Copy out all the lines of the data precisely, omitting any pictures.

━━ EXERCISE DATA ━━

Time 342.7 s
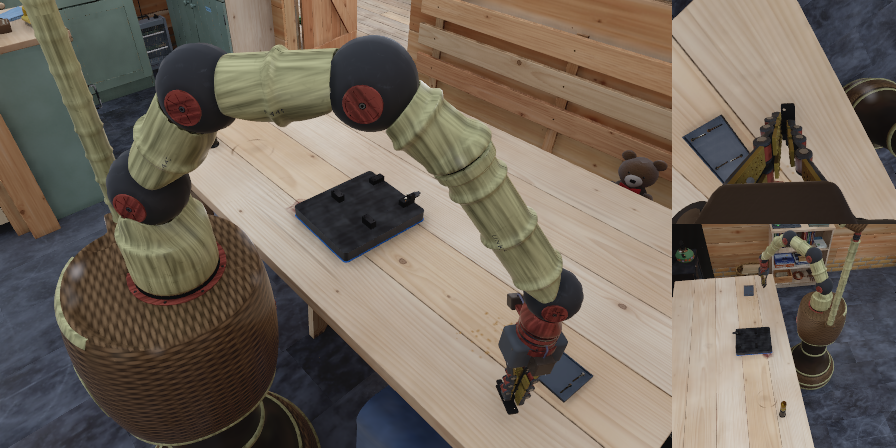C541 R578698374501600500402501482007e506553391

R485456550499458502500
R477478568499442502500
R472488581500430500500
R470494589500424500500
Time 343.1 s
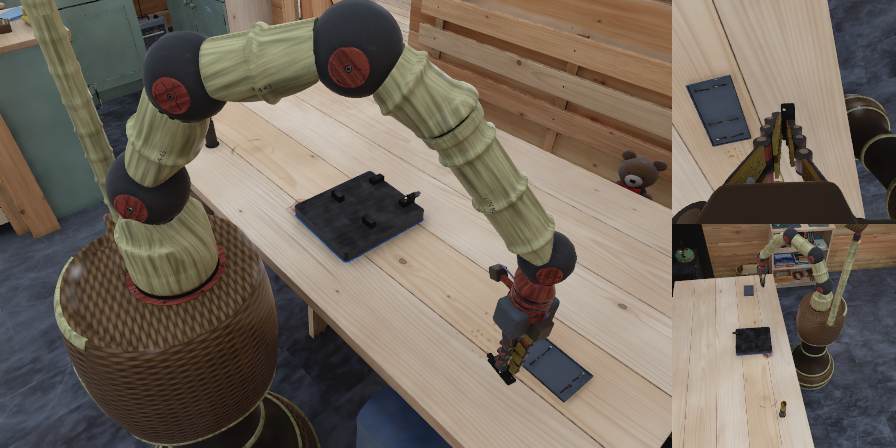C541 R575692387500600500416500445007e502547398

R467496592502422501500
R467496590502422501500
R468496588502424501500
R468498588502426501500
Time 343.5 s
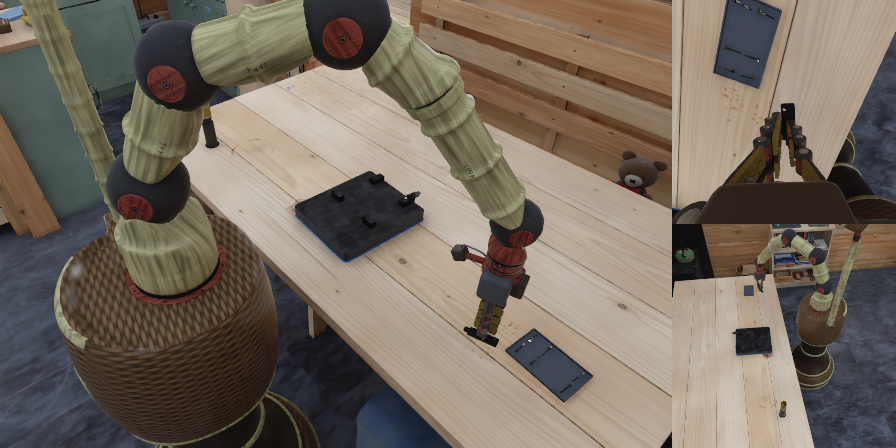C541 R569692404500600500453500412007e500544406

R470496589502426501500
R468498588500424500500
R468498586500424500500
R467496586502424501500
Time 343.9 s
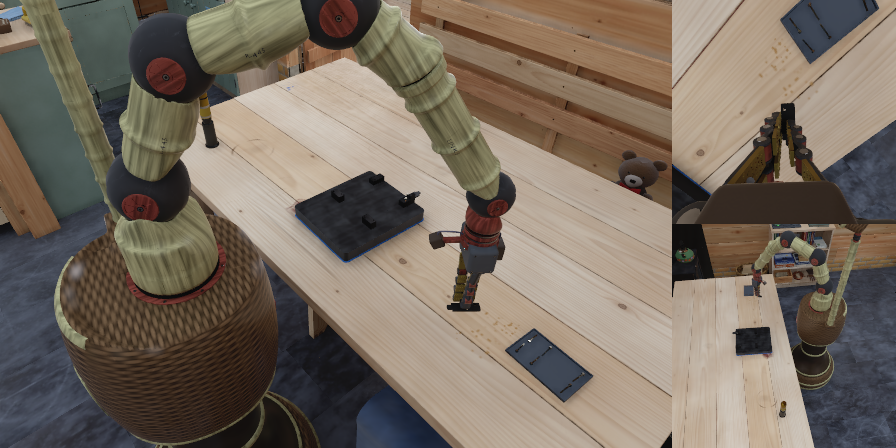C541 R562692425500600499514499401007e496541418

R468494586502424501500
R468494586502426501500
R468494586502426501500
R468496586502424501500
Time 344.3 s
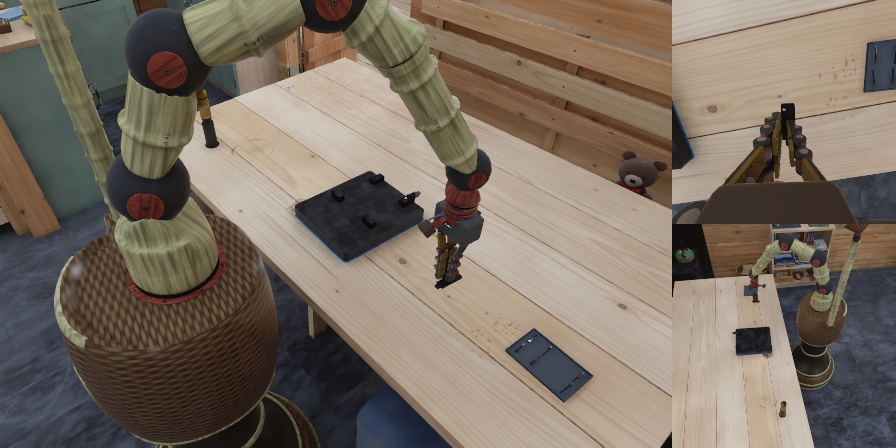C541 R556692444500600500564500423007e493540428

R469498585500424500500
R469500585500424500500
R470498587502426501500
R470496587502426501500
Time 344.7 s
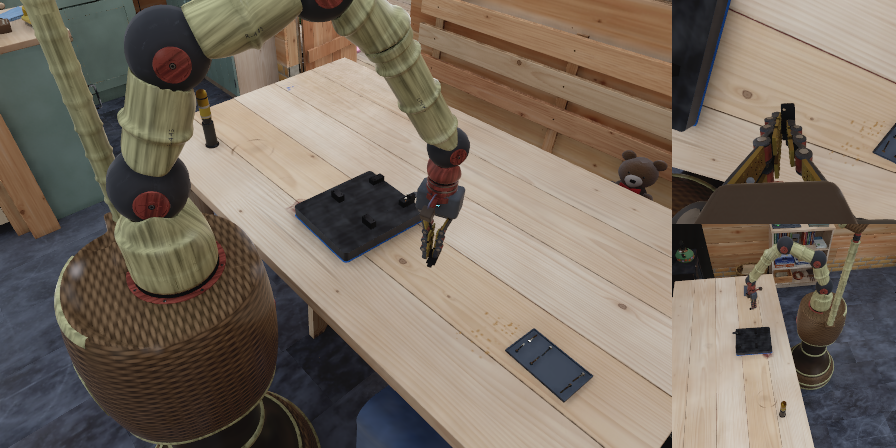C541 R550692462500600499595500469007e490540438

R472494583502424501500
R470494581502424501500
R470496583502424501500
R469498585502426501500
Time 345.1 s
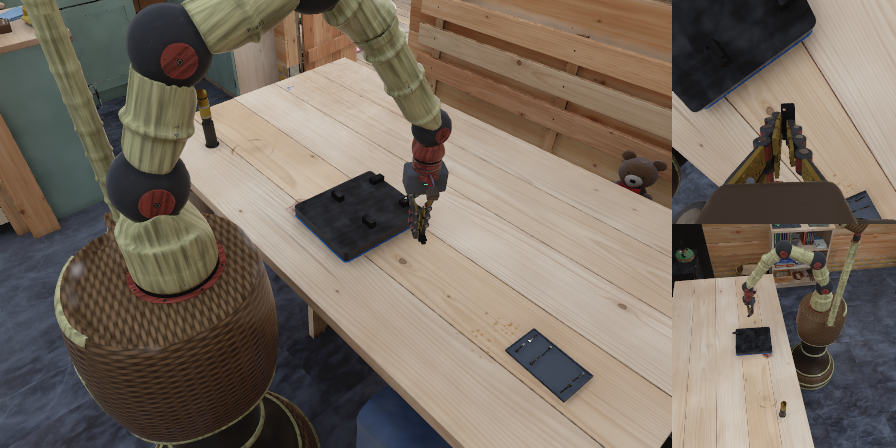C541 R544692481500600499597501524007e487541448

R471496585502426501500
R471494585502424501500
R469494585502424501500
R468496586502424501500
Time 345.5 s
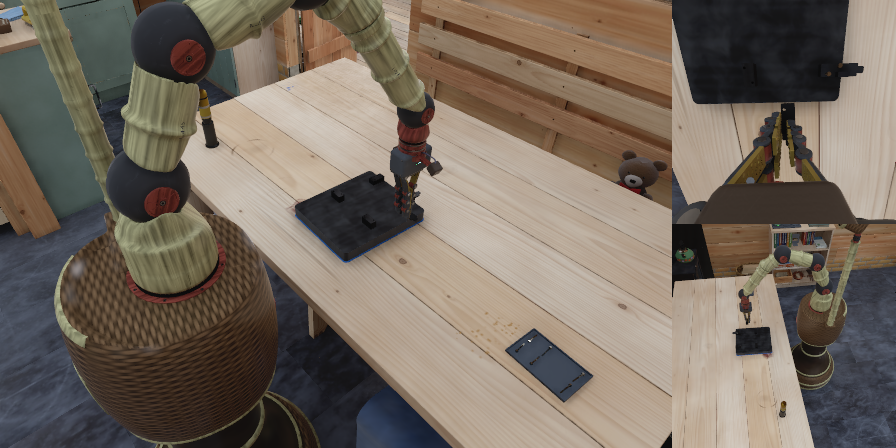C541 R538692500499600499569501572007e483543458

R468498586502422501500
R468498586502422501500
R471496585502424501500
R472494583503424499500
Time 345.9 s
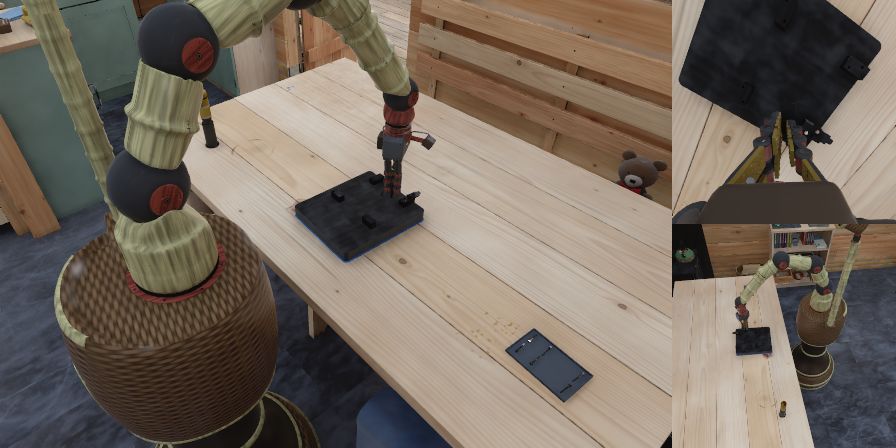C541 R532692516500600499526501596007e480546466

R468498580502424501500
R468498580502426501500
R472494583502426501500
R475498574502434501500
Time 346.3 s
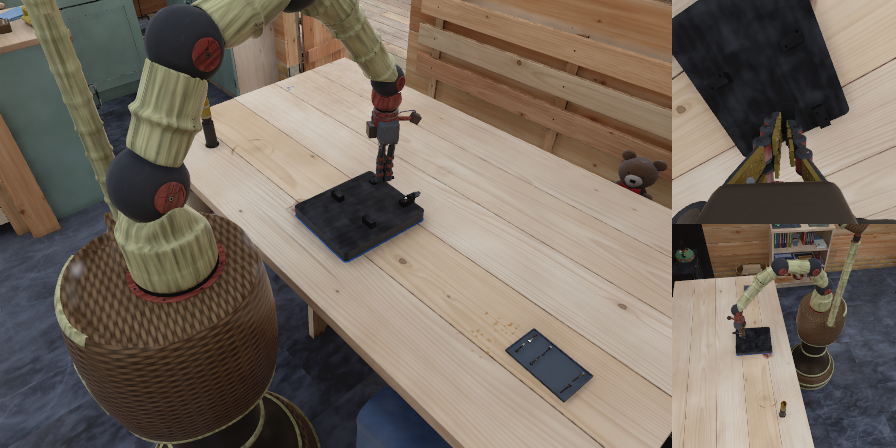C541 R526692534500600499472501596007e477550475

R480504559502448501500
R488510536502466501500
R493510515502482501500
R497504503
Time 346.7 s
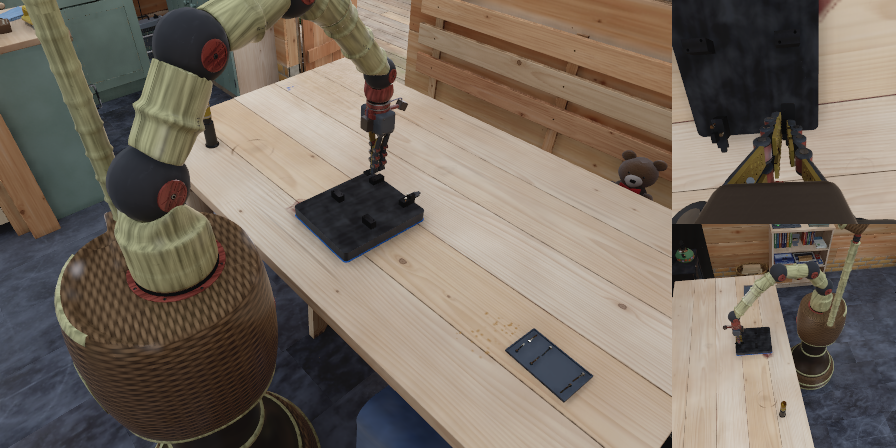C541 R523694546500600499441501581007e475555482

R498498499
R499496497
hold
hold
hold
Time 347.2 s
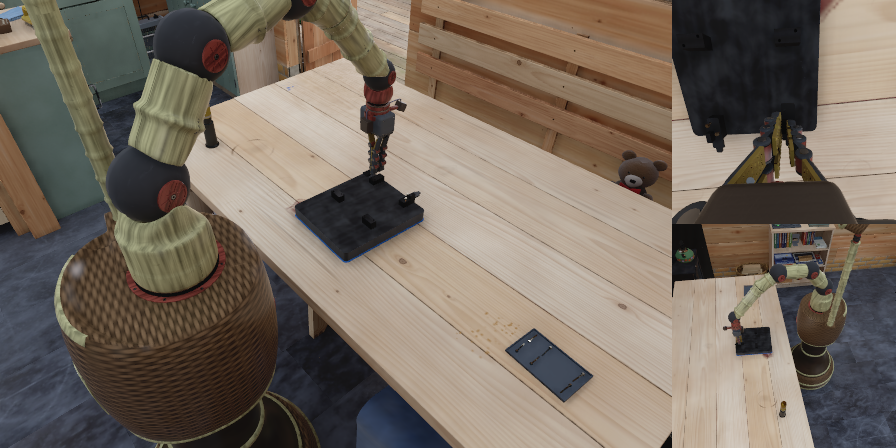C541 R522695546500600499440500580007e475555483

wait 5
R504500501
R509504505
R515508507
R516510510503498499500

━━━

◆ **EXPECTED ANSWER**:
Time 342.7 s
C541 R578698374501600500402501482007e506553391

R485456550499458502500
R477478568499442502500
R472488581500430500500
R470494589500424500500
Time 343.1 s
C541 R575692387500600500416500445007e502547398

R467496592502422501500
R467496590502422501500
R468496588502424501500
R468498588502426501500
Time 343.5 s
C541 R569692404500600500453500412007e500544406

R470496589502426501500
R468498588500424500500
R468498586500424500500
R467496586502424501500
Time 343.9 s
C541 R562692425500600499514499401007e496541418

R468494586502424501500
R468494586502426501500
R468494586502426501500
R468496586502424501500
Time 344.3 s
C541 R556692444500600500564500423007e493540428

R469498585500424500500
R469500585500424500500
R470498587502426501500
R470496587502426501500
Time 344.7 s
C541 R550692462500600499595500469007e490540438

R472494583502424501500
R470494581502424501500
R470496583502424501500
R469498585502426501500
Time 345.1 s
C541 R544692481500600499597501524007e487541448

R471496585502426501500
R471494585502424501500
R469494585502424501500
R468496586502424501500
Time 345.5 s
C541 R538692500499600499569501572007e483543458

R468498586502422501500
R468498586502422501500
R471496585502424501500
R472494583503424499500
Time 345.9 s
C541 R532692516500600499526501596007e480546466

R468498580502424501500
R468498580502426501500
R472494583502426501500
R475498574502434501500
Time 346.3 s
C541 R526692534500600499472501596007e477550475

R480504559502448501500
R488510536502466501500
R493510515502482501500
R497504503
Time 346.7 s
C541 R523694546500600499441501581007e475555482

R498498499
R499496497
hold
hold
hold
Time 347.2 s
C541 R522695546500600499440500580007e475555483

wait 5
R504500501
R509504505
R515508507
R516510510503498499500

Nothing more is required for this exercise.